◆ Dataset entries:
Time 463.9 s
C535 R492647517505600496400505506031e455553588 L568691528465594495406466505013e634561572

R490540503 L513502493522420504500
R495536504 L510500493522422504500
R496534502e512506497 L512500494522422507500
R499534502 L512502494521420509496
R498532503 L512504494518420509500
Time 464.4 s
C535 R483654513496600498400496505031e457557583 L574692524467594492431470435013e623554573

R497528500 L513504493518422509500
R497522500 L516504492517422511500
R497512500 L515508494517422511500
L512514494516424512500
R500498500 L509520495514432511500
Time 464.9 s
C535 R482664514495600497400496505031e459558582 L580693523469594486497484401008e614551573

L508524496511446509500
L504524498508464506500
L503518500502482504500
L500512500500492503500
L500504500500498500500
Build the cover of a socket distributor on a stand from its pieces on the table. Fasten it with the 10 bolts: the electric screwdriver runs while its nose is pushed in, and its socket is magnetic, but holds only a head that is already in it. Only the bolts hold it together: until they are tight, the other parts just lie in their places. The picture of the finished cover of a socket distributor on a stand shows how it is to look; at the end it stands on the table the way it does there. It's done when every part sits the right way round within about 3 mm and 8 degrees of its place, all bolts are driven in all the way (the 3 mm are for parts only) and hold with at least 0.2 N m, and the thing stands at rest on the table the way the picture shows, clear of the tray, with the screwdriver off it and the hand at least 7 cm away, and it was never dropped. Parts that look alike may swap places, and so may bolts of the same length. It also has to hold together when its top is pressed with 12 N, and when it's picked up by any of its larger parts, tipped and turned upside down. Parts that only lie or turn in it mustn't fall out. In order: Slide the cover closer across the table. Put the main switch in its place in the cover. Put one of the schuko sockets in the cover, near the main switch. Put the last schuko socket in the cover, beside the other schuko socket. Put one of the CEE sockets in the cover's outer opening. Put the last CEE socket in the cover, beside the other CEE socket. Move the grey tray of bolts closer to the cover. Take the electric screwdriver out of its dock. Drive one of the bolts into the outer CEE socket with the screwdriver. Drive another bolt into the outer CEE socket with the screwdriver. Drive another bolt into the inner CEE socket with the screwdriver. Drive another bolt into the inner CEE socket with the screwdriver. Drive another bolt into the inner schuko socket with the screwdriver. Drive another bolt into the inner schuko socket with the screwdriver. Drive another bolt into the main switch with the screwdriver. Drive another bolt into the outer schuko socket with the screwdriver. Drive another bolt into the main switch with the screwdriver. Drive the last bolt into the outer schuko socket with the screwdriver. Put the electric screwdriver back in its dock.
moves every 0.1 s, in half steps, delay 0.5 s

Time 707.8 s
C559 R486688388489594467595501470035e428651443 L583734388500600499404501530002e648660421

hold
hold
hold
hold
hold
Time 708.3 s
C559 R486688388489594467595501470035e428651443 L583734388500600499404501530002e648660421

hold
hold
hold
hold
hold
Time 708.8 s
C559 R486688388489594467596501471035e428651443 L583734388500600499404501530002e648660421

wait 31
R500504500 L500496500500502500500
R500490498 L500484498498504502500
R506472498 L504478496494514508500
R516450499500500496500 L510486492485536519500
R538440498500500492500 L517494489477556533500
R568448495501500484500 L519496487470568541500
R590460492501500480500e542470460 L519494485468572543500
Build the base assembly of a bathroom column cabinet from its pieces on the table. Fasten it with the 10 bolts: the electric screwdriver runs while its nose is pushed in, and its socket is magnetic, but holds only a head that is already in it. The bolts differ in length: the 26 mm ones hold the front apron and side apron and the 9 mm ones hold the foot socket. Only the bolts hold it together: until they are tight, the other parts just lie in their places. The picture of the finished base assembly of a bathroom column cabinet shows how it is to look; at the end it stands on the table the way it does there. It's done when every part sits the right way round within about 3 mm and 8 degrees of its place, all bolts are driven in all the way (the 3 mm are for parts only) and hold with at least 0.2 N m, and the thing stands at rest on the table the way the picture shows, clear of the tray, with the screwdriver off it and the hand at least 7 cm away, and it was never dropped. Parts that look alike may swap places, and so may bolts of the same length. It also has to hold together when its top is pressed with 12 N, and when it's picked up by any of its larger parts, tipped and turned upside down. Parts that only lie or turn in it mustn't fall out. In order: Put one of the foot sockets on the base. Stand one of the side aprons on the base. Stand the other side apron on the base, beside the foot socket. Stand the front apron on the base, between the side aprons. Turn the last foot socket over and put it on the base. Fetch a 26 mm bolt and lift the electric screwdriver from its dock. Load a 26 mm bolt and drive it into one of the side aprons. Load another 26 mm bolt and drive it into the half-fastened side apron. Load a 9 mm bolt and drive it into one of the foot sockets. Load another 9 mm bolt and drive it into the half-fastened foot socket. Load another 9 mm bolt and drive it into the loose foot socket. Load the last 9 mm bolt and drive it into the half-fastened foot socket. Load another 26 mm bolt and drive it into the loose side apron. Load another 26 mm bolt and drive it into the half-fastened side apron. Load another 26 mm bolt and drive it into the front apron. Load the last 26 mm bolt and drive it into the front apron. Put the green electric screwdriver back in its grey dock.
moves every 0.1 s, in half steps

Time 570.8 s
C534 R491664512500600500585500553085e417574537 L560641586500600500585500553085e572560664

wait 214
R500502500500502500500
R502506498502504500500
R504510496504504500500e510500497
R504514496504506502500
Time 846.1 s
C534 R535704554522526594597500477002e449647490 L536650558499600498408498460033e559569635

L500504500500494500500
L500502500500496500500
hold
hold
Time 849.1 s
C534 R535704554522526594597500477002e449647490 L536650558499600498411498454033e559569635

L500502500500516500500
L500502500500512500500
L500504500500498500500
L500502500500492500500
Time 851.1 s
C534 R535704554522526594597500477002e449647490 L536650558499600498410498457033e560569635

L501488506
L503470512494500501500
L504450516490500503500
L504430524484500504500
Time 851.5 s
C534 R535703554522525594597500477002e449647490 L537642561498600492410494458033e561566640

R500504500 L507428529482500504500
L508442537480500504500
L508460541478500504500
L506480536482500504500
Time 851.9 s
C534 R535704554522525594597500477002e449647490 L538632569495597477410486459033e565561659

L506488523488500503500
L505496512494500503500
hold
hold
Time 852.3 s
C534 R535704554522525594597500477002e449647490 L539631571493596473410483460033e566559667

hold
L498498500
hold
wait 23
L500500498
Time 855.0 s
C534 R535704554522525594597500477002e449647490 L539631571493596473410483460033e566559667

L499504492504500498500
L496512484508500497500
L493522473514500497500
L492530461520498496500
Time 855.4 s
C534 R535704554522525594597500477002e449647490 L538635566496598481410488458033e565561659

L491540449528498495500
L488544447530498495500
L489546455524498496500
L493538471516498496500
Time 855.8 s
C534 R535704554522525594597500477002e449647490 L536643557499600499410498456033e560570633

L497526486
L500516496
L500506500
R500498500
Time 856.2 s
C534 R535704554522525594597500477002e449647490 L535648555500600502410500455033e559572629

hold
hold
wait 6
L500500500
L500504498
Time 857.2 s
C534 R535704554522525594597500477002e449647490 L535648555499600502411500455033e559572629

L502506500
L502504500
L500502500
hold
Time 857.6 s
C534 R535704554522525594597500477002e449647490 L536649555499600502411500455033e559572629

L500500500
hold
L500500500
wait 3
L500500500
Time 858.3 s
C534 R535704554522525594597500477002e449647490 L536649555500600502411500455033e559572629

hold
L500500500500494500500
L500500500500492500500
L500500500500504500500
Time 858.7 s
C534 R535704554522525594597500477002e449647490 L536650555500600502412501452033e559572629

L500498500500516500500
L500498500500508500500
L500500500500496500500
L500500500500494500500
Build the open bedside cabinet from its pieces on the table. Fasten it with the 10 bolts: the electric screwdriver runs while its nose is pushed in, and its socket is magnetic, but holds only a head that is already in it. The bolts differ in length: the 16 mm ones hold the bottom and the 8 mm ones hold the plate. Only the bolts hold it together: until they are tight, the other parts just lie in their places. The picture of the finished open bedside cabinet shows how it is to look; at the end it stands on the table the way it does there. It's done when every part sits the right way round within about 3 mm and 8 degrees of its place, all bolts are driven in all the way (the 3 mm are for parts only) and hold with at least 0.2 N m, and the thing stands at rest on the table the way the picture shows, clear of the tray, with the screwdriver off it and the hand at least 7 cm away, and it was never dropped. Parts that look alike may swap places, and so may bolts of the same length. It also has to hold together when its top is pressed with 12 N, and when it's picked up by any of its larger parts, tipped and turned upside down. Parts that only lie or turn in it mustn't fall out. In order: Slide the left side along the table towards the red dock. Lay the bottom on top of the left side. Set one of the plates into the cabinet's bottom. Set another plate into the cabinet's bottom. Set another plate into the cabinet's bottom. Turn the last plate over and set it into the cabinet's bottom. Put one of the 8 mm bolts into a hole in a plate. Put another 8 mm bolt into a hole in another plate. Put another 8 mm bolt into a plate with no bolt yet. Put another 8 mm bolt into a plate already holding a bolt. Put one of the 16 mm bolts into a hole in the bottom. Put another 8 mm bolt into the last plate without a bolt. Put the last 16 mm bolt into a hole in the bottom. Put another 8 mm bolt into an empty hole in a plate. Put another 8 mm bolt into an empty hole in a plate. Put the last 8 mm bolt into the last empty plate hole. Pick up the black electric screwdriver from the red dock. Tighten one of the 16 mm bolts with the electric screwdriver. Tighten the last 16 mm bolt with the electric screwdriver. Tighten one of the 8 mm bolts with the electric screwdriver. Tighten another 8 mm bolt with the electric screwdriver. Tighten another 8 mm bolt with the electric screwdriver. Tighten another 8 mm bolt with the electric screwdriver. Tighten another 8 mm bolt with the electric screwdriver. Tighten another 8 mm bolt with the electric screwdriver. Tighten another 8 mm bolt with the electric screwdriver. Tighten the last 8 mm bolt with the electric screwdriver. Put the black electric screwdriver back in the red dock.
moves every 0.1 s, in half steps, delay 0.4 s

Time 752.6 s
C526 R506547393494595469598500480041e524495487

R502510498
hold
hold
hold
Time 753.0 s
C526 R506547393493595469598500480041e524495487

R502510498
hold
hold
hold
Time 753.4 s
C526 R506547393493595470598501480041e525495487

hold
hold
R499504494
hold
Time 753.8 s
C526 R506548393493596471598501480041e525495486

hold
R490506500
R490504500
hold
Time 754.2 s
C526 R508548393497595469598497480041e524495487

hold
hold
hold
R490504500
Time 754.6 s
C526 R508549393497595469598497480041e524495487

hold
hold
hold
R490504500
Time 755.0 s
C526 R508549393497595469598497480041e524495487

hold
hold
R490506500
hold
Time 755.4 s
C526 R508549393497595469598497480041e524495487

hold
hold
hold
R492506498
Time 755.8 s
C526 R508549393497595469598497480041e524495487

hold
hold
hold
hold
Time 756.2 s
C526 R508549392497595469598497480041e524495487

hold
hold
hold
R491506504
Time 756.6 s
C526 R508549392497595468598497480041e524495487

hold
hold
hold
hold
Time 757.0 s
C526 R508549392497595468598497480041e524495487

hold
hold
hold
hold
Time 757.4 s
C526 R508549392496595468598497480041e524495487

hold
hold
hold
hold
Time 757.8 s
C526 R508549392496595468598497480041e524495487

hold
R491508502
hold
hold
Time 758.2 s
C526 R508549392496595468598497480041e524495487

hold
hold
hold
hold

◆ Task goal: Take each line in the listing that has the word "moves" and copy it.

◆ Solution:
moves every 0.1 s, in half steps, delay 0.5 s
moves every 0.1 s, in half steps
moves every 0.1 s, in half steps, delay 0.4 s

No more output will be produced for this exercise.